Le processus de décision a été long. Le Conseil européen réuni à Tampere les 15 et 16 octobre 1999 a d’abord invité le Conseil et la Commission à adopter des mesures destinées à développer la coopération judiciaire. La Commission européenne a ensuite mis à jour son tableau de bord pour l’examen des progrès réalisés en vue de la création d’un espace de liberté, de sécurité et de justice dans l’Union européenne le 30 novembre 2000 en souhaitant : – « faire en sorte que le principe de reconnaissance mutuelle devienne la pierre angulaire de la coopération judiciaire en matière tant civile que pénale au sein de l’Union » ; – « prévoir une convergence accrue dans le domaine du droit civil afin de faciliter la coopération judiciaire et d’améliorer l’accès au droit ».

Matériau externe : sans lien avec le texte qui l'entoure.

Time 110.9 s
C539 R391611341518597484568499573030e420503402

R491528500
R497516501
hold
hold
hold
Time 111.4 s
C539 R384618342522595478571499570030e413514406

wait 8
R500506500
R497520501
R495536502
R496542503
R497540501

Puis le Conseil européen a pris une série de mesures dans son programme de La Haye des 4 et 5 novembre 2004, couvrant la période 2005-2010. Il a demandé la mise en place d’un livre vert sur le règlement des conflits de lois en matière de successions, traitant notamment de la question de la compétence judiciaire, de la reconnaissance mutuelle et de l’exécution des décisions dans ce domaine, et d’un certificat d’hérédité européen. Enfin, le Conseil européen réuni à Bruxelles les 10 et 11 décembre 2009 a adopté un programme pluriannuel, appelé « programme de Stockhom », qui prévoit de « renforcer la coopération entre les professionnels de la justice, améliorer leur formation et mobiliser des moyens pour supprimer les obstacles à la reconnaissance des décisions juridiques dans d’autres États membres ». Ainsi que l’explique Me Edmond Jacobi, qui faisait partie du groupe d’experts chargé de travailler sur le projet de règlement européen616, les travaux préparatoires conduits par le Deutsches Notariat Institut à Würzburg sous la direction des professeurs Paul Lagarde et Heinrich Dörner, sous l’influence des notariats allemand, italien617et français qui connaissaient déjà le certificat d’hérédité (en France dans les départements d’Alsace et de la Moselle) ont été instigateurs de la réflexion politique.

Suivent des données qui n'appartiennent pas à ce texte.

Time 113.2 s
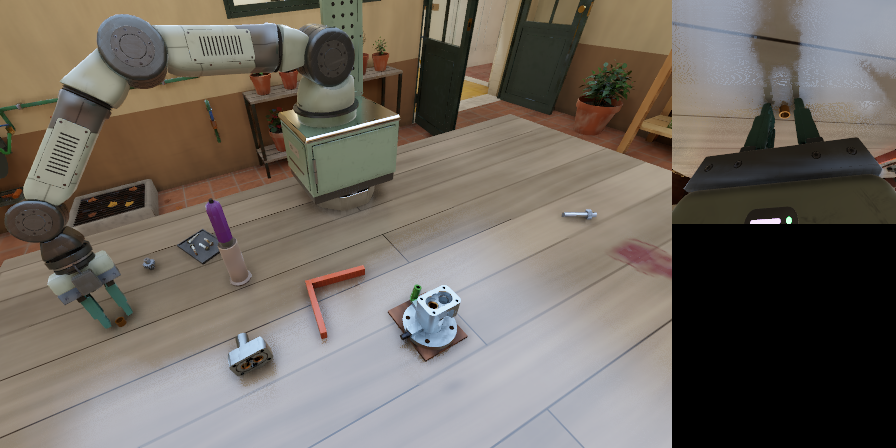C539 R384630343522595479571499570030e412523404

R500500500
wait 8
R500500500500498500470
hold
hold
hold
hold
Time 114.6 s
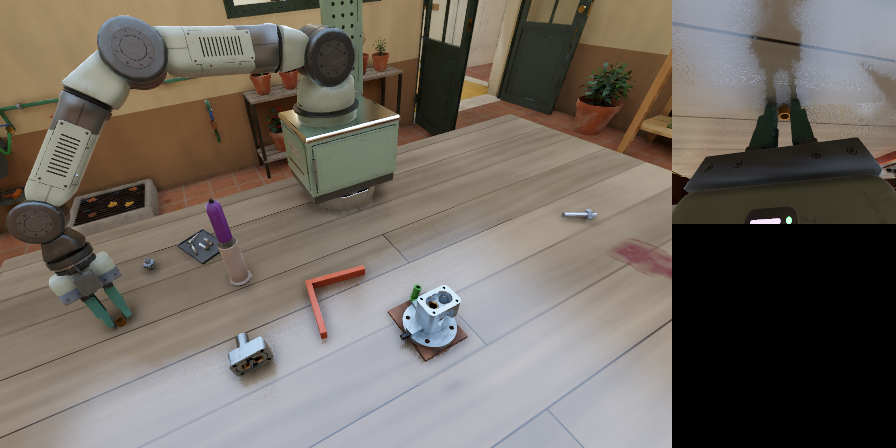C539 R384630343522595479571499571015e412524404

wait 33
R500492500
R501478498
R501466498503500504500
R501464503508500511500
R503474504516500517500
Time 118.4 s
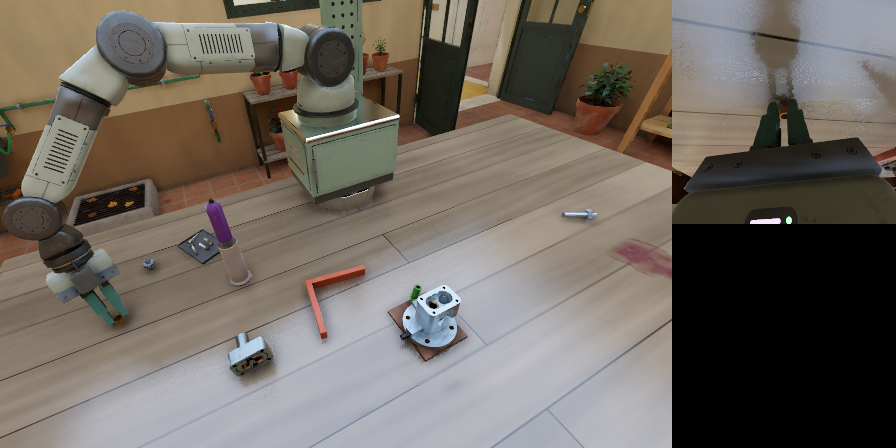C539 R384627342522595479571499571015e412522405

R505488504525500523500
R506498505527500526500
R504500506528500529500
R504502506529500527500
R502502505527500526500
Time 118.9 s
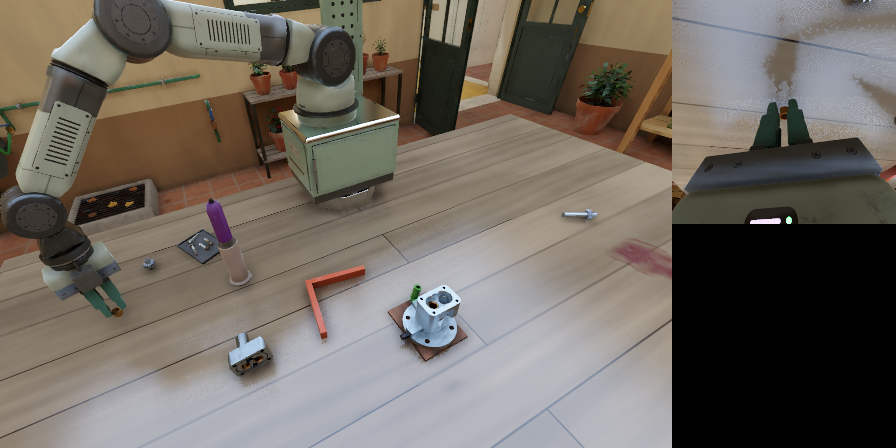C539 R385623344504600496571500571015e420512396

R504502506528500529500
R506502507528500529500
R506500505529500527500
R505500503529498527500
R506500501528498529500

Sans aborder le fonctionnement de ce certificat, qui est étudié par la troisième commission618, il s’agit d’analyser comment le règlement donne aux notaires un rôle central en matière successorale.

Sous-section I – Faciliter la circulation des décisions judiciaires en matière successorale

1444 L’acte de notoriété est déjà reconnu très largement dans l’Espace européen lorsqu’il a été établi dans des conditions proches du droit du for. C’est le cas pour les actes belges, allemands, autrichiens suisses, luxembourgeois619.

Cependant, le règlement renforce la circulation des actes authentiques dans la mesure où il supprime toute procédure de légalisation en matière successorale. Par ailleurs, les articles 59 et 60 du règlement précisent que les actes authentiques établis dans un État membre ont la même force probante dans un autre État membre que dans l’État membre d’origine ou y produisent les effets les plus comparables. Enfin, un acte authentique qui est exécutoire dans l’État membre d’origine est déclaré exécutoire dans un autre État membre, à la demande de toute partie intéressée. Le règlement, en prévoyant que l’acte authentique relevant de la matière successorale circule librement, le place au centre de la construction européenne et démontre ainsi la confiance donnée par les institutions dans la pratique notariale.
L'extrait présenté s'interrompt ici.